1. Re:"Official Response" by fluxrad · 2009-06-09 07:47 · Score: 4, Informative
  
  I'd watch what you call an 'Official Response' as many corporations have very strict rules about talking to the press, or making any binding claims to a general audience. Are you authorized for such communication?
  Yes she is. She's handled one of my responses before. Recently corporations have started hiring "social networking" types to answer questions on places like twitter, facebook et al. It would Slashdot is another one of these venues.
  
  --
  "It is seldom that liberty of any kind is lost all at once." -David Hume
Re:Not surprised by Kadin2048 · 2009-06-09 07:30 · Score: 4, Insightful

The only way I can imagine they'd profit from this is by blocking access to alternative DNS servers like OpenDNS, or even just putting in well-known public DNS servers like 4.2.2.2, so that they can intercept unknown requests and return ad-laden pages instead. Basically typosquatting.
Various ISPs have gone down this road before. (Rogers Cable has tried, and so has Road Runner.) Unfortunately -- for the shady ISPs, anyway -- it's easy for annoyed users to get around these schemes; they can just configure their computer or NATing router to use a different DNS server besides the one supplied by the ISP via DHCP.
By transparently redirecting all DNS requests to their own servers, Comcast would eliminate this method of circumventing their advertising. They could also block sites at the DNS level much more easily than before.
A lot of censorship schemes (ab)use DNS in order to return a bogus result to a query; these schemes aren't very good, though, because any user with two brain cells to rub together and the tiniest bit of motivation can change their DNS configuration to use clean servers instead. By doing transparent redirection, you prevent this.
Those strike me as the two obvious reasons. The profit-motivated one (squatting on failed DNS queries) is annoying and causes many non-web applications to fail or behave improperly, but it's not nearly as bad as the censorship-motivated one is. However, the same technique that makes failed-lookup ads harder to avoid could easily be used as part of a censorship scheme if demanded by the government.
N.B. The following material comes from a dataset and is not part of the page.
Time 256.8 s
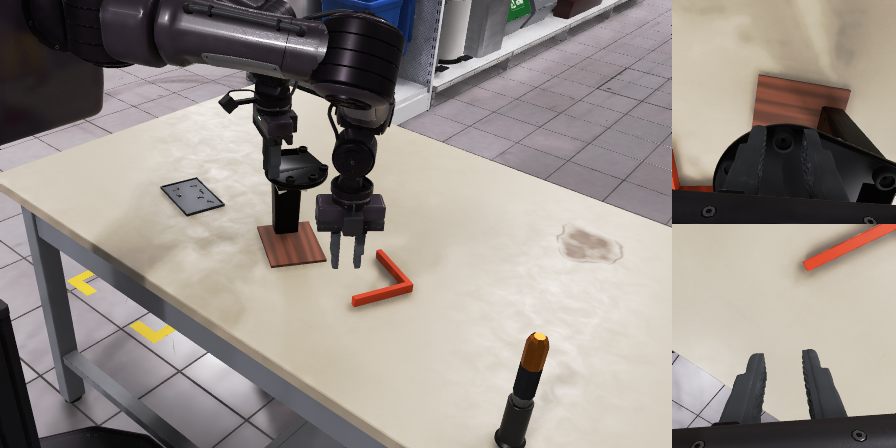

It's important that even casual Internet users (who may not really care about returning a "page not found" web page instead of the normal browser message) understand why letting their ISP monkey with DNS lookups is a Really Bad Idea.
In both cases you can get around the hijacking by using a VPN and forcing DNS queries though it, but that's significantly harder than changing from automatically-assigned DNS servers to well-known ones like OpenDNS's or Verisign's.

--
"Ladies and gentlemen, my killbot features Lotus Notes and a machine gun. It is the finest available."